Amazon EC2 Enables Cheap Brute-Force Attacks 212
snydeq writes "German white-hat hacker Thomas Roth claims he can crack WPA-PSK-protected networks in six minutes using Amazon EC2 compute power — an attack that would cost him $1.68. The key? Amazon's new cluster GPU instances. 'GPUs are (depending on the algorithm and the implementation) some hundred times faster compared to standard quad-core CPUs when it comes to brute forcing SHA-1 and MD,' Roth explained. GPU-assisted servers were previously available only in supercomputers and not to the public at large, according to Roth; that's changed with EC2. Among the questions Roth's research raises is, what role should Amazon and other public-cloud service providers play in preventing customers from using their services to commit crimes?"
That's silly. (Score:5, Insightful)
"what role should Amazon and other public-cloud service providers play in preventing customers from using their services to commit crimes?"
The same role that Ford Motor Company is responsible to fill in preventing the use of it's vehicles as Getaway cars from scenes of crimes.
Wikileaks (Score:5, Insightful)
Amazon provide infrastructure services. They need not, should not, must not know or seek to know how these services are used.
Oh wait, Wikileaks...
None? (Score:5, Insightful)
They should not take any steps in this direction. We should have learned that. it. just. don't. work. Brute-forcing a hash is not illegal anyway. If the customer of amazon decides to misuse the result, than this is not the responsibility of Amazon. Many services and tools can be abused for crime.
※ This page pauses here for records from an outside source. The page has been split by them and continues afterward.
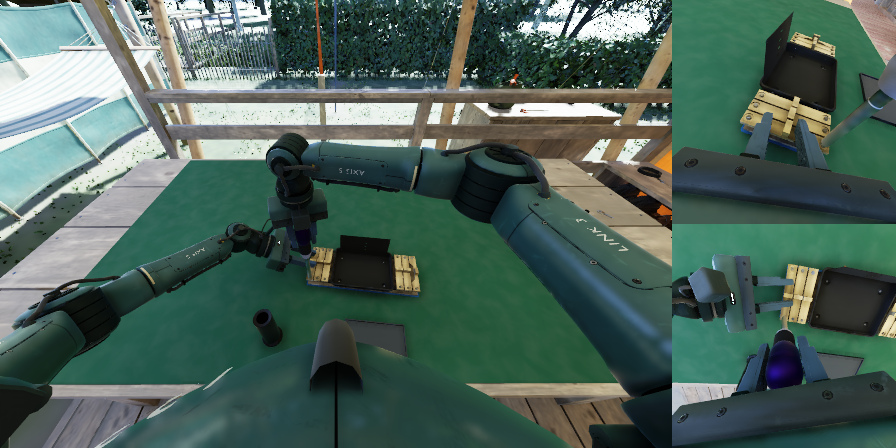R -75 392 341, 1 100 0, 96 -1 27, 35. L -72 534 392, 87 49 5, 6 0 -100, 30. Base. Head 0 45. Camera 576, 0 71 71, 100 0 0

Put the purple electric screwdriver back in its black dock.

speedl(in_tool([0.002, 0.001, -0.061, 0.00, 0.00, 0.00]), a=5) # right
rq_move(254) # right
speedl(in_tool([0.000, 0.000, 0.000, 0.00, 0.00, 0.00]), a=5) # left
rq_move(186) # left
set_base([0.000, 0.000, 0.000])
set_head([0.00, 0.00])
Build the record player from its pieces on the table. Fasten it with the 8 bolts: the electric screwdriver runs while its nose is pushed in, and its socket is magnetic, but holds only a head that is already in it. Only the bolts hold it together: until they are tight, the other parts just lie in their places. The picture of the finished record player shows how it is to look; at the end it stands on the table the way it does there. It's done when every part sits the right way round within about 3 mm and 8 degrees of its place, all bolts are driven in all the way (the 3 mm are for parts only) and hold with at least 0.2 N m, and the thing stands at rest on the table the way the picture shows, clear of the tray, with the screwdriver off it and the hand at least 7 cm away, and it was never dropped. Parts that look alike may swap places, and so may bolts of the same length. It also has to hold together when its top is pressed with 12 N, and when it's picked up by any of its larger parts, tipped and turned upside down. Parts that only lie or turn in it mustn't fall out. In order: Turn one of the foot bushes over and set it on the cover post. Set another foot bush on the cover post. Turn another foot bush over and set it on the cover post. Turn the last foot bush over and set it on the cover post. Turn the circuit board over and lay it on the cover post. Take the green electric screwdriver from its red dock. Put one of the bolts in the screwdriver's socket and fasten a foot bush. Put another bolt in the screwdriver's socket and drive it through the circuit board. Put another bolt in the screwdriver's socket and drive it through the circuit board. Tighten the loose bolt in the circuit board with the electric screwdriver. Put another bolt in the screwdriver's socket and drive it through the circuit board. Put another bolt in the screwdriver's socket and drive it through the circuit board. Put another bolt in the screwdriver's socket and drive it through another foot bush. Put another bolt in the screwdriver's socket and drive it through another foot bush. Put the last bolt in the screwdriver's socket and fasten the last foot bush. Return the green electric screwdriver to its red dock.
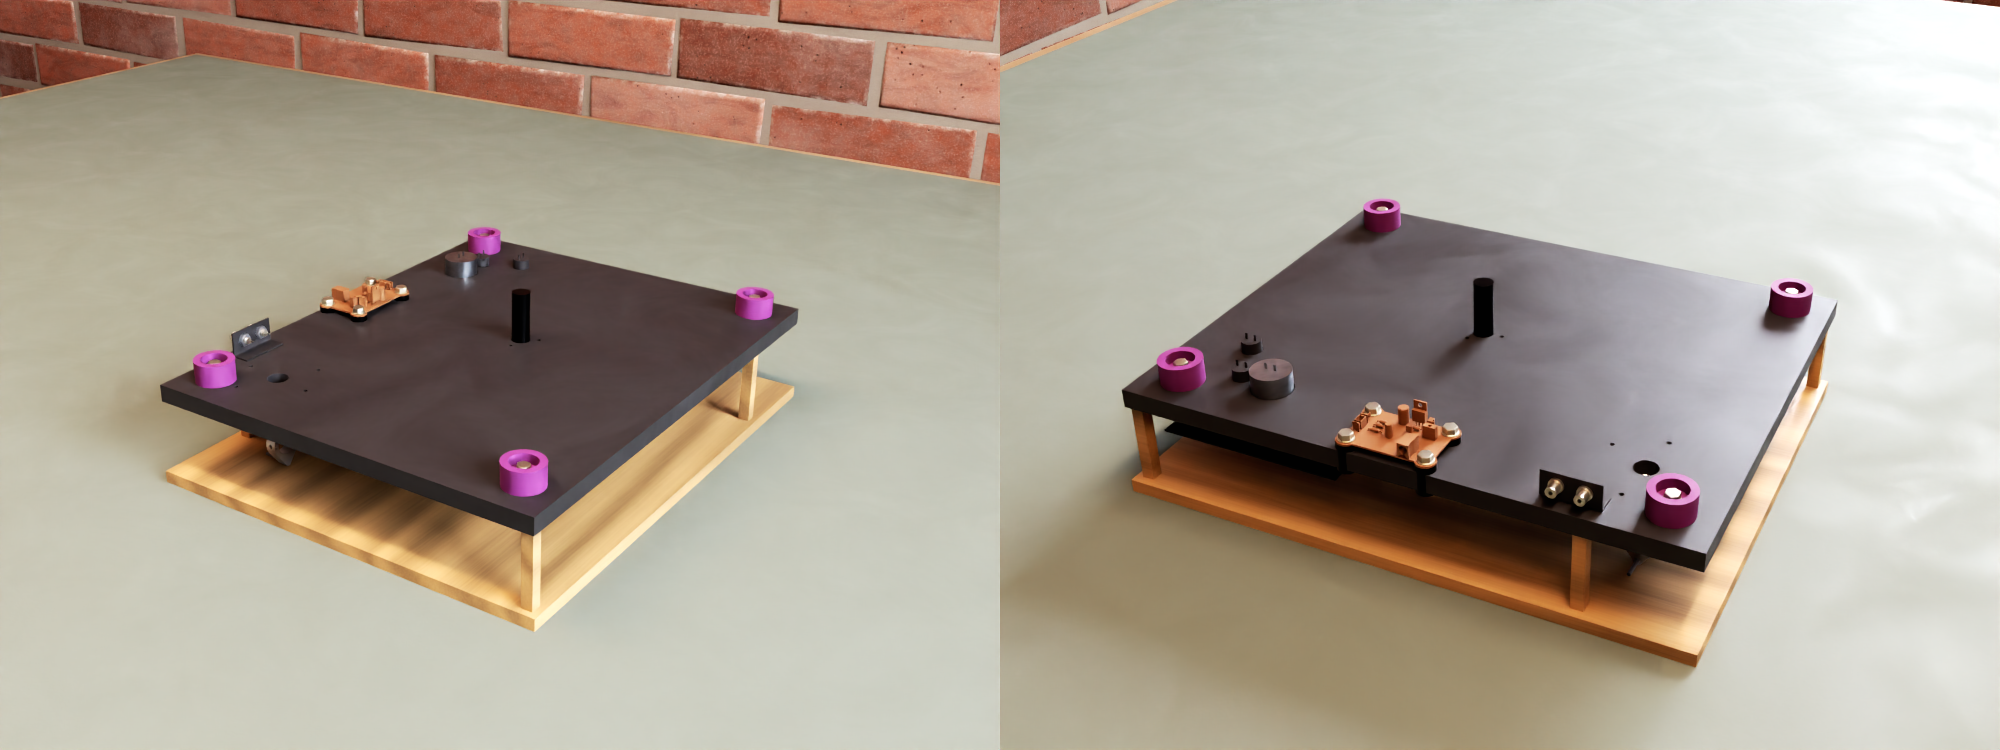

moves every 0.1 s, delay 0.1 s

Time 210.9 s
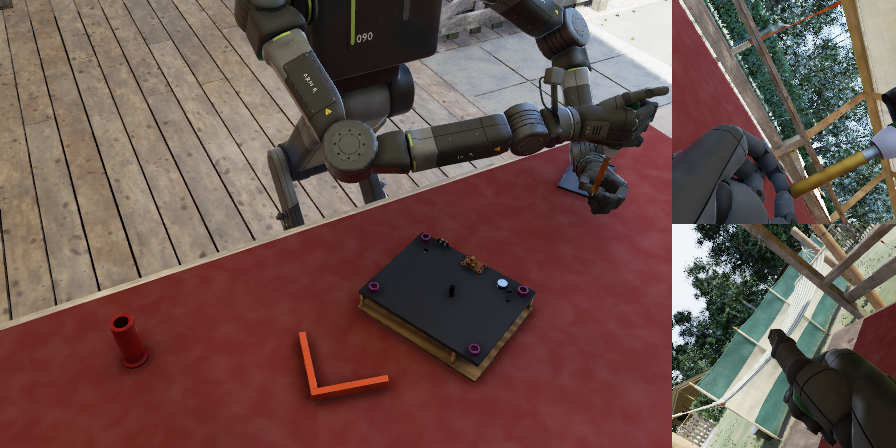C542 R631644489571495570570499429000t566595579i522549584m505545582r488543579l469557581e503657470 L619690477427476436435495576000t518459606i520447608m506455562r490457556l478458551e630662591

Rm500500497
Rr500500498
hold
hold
Easy answer (Score:5, Insightful)
what role should Amazon and other public-cloud service providers play in preventing customers from using their services to commit crimes?"
No role whatsoever; let law enforcement agencies handle criminal investigations.
Well I Can Answer the Last Question (Score:5, Insightful)
Among the questions Roth's research raises is, what role should Amazon and other public-cloud service providers play in preventing customers from using their services to commit crimes?"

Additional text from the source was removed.